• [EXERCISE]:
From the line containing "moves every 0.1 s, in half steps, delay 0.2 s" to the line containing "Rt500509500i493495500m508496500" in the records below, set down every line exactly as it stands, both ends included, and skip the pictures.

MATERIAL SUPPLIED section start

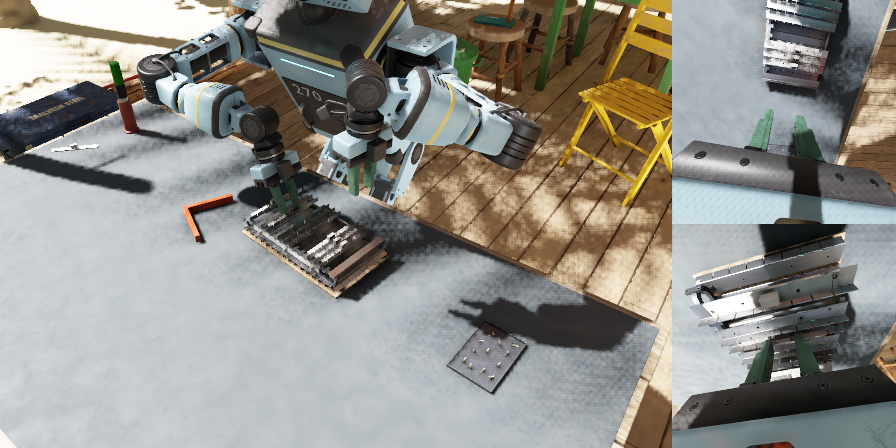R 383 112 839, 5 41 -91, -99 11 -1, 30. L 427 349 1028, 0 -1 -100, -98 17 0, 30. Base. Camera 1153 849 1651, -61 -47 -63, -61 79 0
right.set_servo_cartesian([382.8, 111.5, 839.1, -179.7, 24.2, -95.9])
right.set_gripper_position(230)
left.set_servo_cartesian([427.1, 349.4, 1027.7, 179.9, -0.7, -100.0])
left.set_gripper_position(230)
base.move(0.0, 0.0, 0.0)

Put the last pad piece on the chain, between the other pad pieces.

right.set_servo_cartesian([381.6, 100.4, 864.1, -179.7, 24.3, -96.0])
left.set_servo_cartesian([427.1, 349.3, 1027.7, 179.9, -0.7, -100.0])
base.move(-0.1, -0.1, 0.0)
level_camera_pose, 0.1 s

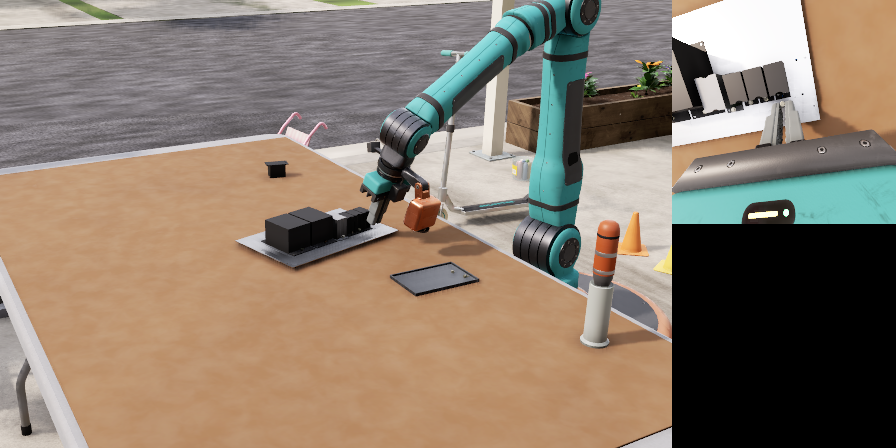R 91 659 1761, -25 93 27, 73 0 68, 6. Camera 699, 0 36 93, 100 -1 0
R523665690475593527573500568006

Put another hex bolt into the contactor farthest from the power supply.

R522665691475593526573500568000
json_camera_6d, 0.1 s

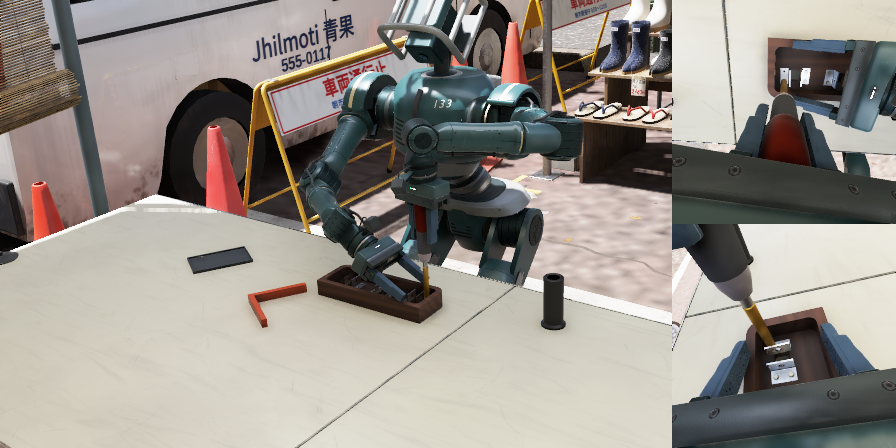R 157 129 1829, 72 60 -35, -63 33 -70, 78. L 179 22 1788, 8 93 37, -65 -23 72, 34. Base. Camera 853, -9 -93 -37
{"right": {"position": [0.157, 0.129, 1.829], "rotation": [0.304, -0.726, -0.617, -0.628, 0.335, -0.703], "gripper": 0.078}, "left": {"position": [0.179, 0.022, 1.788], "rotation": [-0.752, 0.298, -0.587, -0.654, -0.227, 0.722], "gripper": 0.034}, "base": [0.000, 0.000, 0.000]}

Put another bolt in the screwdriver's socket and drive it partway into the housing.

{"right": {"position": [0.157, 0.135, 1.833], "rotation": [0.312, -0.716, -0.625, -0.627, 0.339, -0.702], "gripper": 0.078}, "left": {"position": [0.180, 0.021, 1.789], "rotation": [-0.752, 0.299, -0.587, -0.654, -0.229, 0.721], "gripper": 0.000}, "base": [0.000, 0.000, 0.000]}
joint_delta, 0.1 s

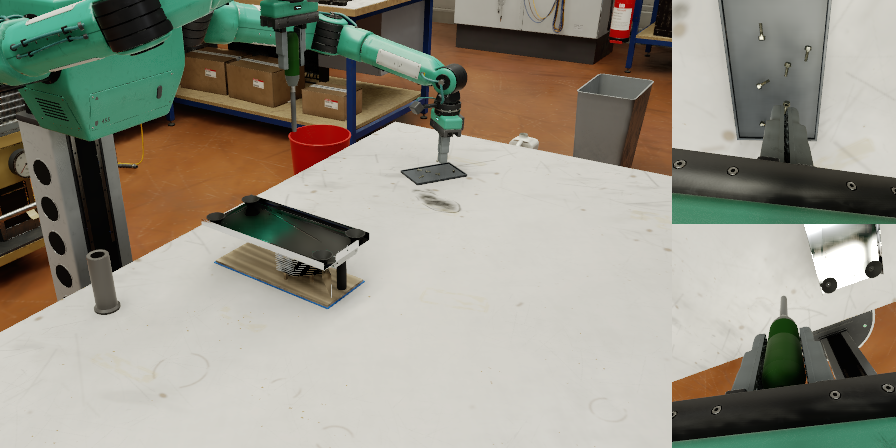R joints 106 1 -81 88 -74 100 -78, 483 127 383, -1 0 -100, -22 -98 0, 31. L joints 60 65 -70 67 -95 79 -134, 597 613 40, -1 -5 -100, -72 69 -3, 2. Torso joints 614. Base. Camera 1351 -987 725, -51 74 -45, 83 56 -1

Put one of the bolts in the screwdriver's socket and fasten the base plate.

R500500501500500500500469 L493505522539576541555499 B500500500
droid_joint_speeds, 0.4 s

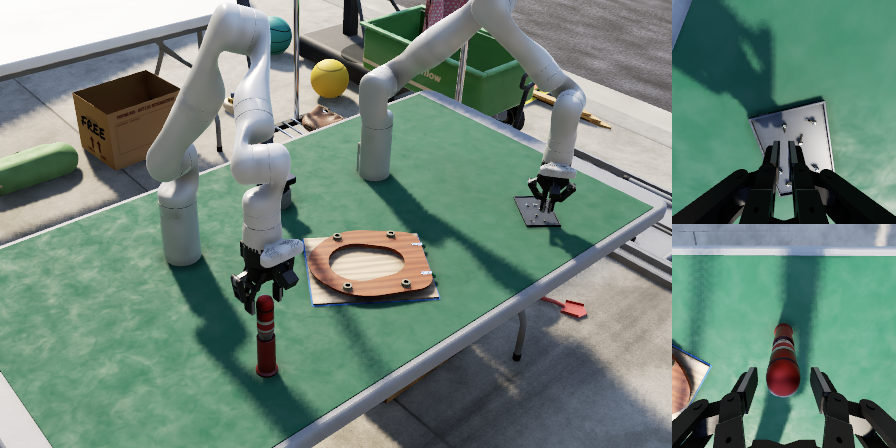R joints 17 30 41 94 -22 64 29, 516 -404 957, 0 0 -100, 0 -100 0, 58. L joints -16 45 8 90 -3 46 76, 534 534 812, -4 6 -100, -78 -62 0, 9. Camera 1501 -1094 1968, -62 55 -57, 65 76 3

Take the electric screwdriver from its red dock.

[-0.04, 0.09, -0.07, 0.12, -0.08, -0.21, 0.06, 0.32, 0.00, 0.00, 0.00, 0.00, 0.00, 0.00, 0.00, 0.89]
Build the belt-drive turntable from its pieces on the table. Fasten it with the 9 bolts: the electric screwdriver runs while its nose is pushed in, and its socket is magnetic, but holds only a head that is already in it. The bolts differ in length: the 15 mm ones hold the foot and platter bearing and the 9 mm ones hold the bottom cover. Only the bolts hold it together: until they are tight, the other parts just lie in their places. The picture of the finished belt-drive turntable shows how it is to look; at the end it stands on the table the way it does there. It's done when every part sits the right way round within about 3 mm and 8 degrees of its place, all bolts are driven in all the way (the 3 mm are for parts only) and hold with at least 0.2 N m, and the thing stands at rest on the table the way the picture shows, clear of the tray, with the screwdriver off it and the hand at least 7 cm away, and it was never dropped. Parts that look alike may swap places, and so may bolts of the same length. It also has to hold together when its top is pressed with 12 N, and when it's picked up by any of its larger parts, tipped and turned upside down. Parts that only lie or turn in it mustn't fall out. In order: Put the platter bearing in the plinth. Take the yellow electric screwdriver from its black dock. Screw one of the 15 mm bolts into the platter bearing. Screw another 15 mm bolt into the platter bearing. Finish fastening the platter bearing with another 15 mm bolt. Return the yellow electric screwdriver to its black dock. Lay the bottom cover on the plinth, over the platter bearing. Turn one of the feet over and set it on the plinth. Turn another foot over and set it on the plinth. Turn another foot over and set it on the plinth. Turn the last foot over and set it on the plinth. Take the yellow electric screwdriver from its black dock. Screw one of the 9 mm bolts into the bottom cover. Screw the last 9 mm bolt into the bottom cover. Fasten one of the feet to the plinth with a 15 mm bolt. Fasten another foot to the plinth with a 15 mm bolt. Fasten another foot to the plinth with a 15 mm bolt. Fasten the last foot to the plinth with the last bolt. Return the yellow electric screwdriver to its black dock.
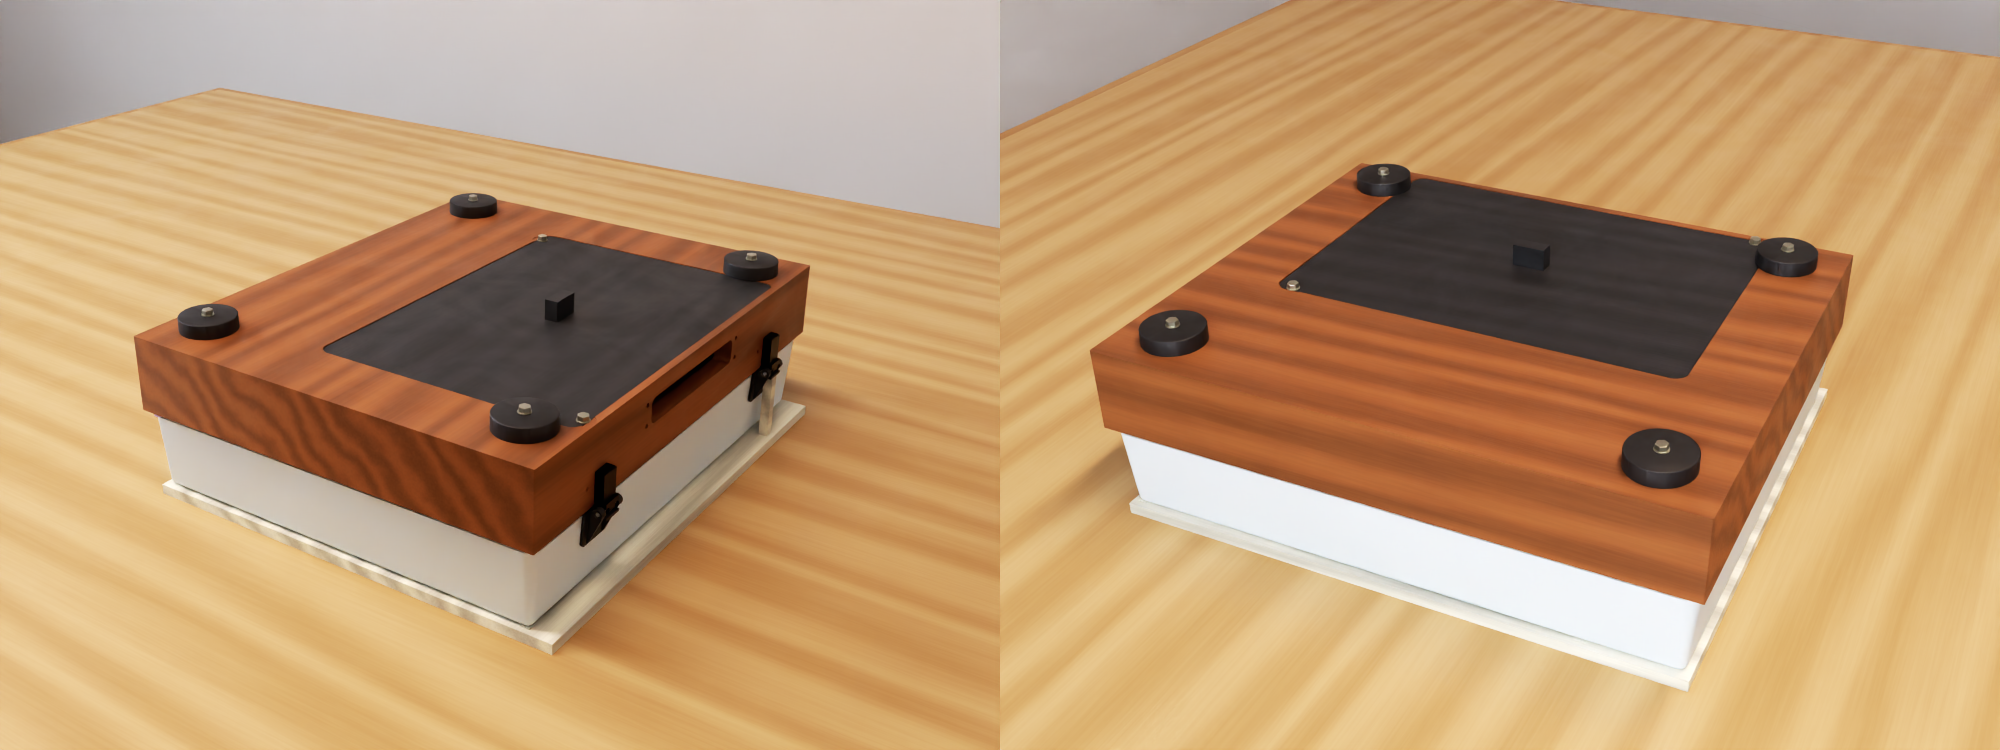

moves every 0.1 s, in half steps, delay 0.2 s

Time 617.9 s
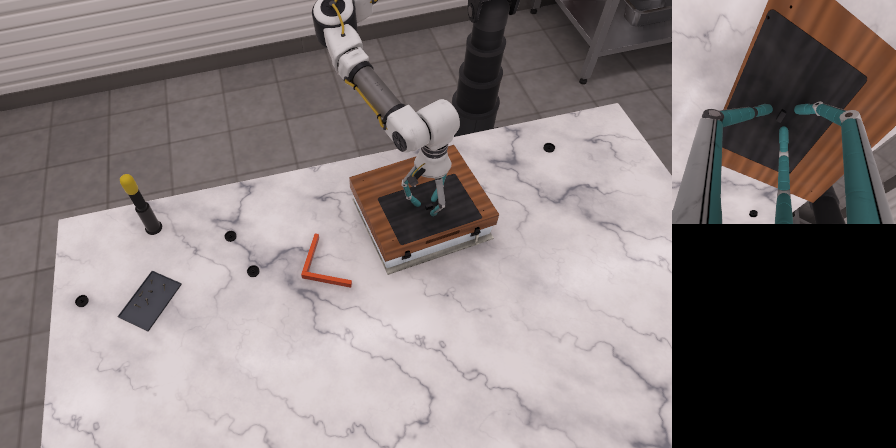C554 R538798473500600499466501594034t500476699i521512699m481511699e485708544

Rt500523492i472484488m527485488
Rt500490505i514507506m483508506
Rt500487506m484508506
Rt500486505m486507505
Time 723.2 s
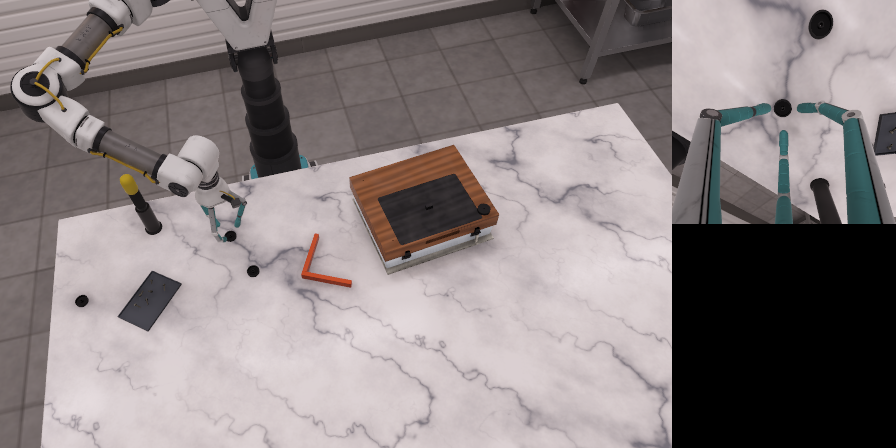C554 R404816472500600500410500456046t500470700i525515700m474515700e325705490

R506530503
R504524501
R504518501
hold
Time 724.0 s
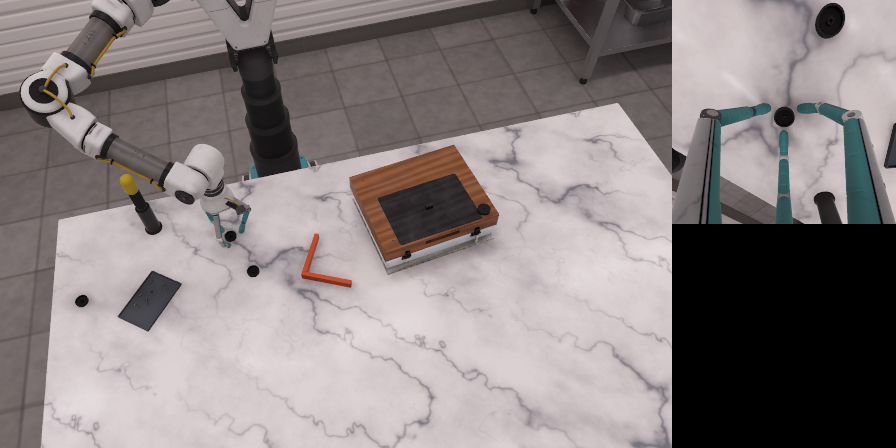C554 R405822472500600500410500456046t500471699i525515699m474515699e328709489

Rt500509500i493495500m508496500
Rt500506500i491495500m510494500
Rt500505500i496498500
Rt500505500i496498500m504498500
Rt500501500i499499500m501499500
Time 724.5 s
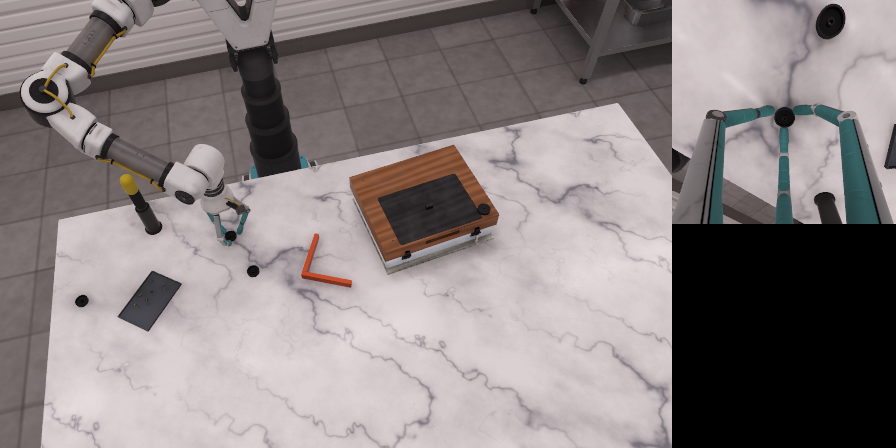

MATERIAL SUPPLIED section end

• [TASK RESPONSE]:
moves every 0.1 s, in half steps, delay 0.2 s

Time 617.9 s
C554 R538798473500600499466501594034t500476699i521512699m481511699e485708544

Rt500523492i472484488m527485488
Rt500490505i514507506m483508506
Rt500487506m484508506
Rt500486505m486507505
Time 723.2 s
C554 R404816472500600500410500456046t500470700i525515700m474515700e325705490

R506530503
R504524501
R504518501
hold
Time 724.0 s
C554 R405822472500600500410500456046t500471699i525515699m474515699e328709489

Rt500509500i493495500m508496500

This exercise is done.